How do you find time to read all of those books and articles and still have time to care for your children and home?
By April. Filed in Living, Parenting |Tags: anthony robbins, audio books, audiobooks, boost, build vocabulary, CD, children learn from being read to, cognitive development, Dumbing us down, hot days, How can I find time to read all of the books I want to read?, indoor activities, library, life learning, listening skills, rainy days, read to children, robert kyosaki, snowy days, Unschooling, vocabulary, wayne dyer
This article is going to address two issues:
Indoor activities for too rainy/snowy/hot days for playing outside, and
How can I find time to read all of the books I want to read?
A common question I get from friends and family is: How do you find time to read all of those books and articles and still have time to care for your family and home?
The answer is simple: I include them!
Since my children are Life Learners I am not new to trying to find activities for them during the summer when it’s too hot to play outside or on rainy days. I am doing the same thing all year round while other children are in school. Where we live, in the desert, there are many days where the temps are just too high to spend much time outside unless it is early or late in the day. This leaves us inside hiding in the protection of our home and the air conditioning. The problem with this is that, with growing boys you are either going to help them stay busy, or you are going to be in the middle of a knight, a ninja and Spiderman jumping from couch to couch slinging their swords and shooting their Nerf guns. That can be fun for a while but soon you might start to lose your mind. Setting them in front of a TV is not an option I employ.

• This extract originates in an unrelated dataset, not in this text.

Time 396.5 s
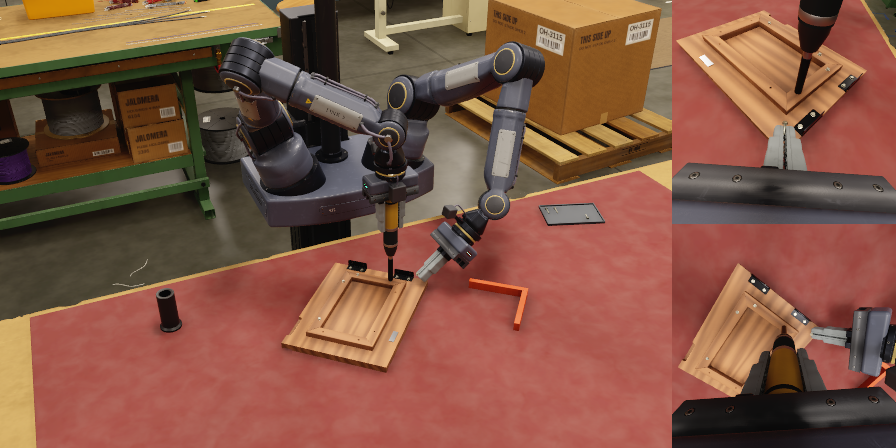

I don’t own a TV so my entertainment and information comes from other outlets like books and the internet! Just as I include my children in my household duties like cooking and cleaning, I also include them in my learning. Luckily most children love being read to and usually they are interested in what we are interested in. This is at least true for me. My children love anything homesteading, health, animal, unschooling, and even self-improvement related. So in addition to the children’s books that I read to them, I also read my books to them. There are so many situations I’ve found that I can read to them: at bedtime, while they are playing a game, while camping, while waiting for daddy to run in a store, in hotel rooms, while they are digging in the dirt in the back yard, while they are jumping on the trampoline, at the beach and simply cuddled on the couch together. The opportunities are endless.
Children who are read to frequently early on in life become exposed to the sounds of their native language. This introduction is interesting and exciting to them. They are also introduced to the concept of rhyming, and many other word and language play activities. These skills will serve as a foundation for the development of phoneme and phonics awareness. Children who receive stimulating literacy experiences from birth onward are given an edge with vocabulary development. Their listening skills become polished and acute. They are also given an understanding of the goals of reading. Other skills that may be obtained from being read to are reasoning and cognitive development. Reasoning or logical thinking can be utilized to draw conclusions, especially if you take time to discuss the material you are reading. Cognitive development is furnished when the child processes the information they have acquired. My children don’t understand everything I am reading to them but they are polishing many skills that I may not even realize they are using. It doesn’t matter that the content is not geared for a child. It matters that they are being exposed to a broad vocabulary and given the opportunity to consider ideas, have an opinion, employ their instincts, and try to understand, comprehend and imagine the scene the author is portraying. Reading to your children is one of the simplest activities you can do with and for them.
Something you may have never considered is that there are many audio books that may be on your “to read” list. These are GREAT for road trips or just playing at home while working together to complete chores. I always have something playing while folding laundry or doing the dishes. I may not hear all of it since there are interruptions but I get the gist or essence of it. Right now we are listening to the first one on the list below: Animal, Vegetable, Miracle. Barbara Kingsolver is so poetic, romantic and graceful in her descriptions. My children are loving listening to her go on and on about apsaragus.
To give you a good idea, some audio books I’ve listened to and plan to listen to that I’ve found at the local library are below. Many of these you can’t even find on Amazon as an audio but the library has them.
Animal, Vegetable, Miracle
Last Child in the Woods: Saving Our Children From
Nature-Deficit Disorder
Rich Dad Poor Dad: What The Rich Teach Their Kids About
Money – That the Poor and Middle Class Do Not!
How to Talk So Kids Will Listen & Listen So Kids Will
Talk
In Defense of Food: An Eater’s Manifesto
Other authors to search for are Anthony Robbins, Andrew Weil, Dale Carnegie, Wayne Dyer and more from Robert Kyosaki.
On occasion there is content in my books that I choose to skip over. For example, I believe there were a couple of parts in Dumbing Us Down (best homeschooling book out there IMO) I left out, but I can’t remember what they were since it’s been a while. I only read them a few parts of Anastasia, but they loved the magical parts about nature and the ringing cedars that they got to hear. I don’t read much fiction but I loved that book. If reading your books to your children doesn’t appeal to you, at least you now know how many audio books are awaiting you to listen to them!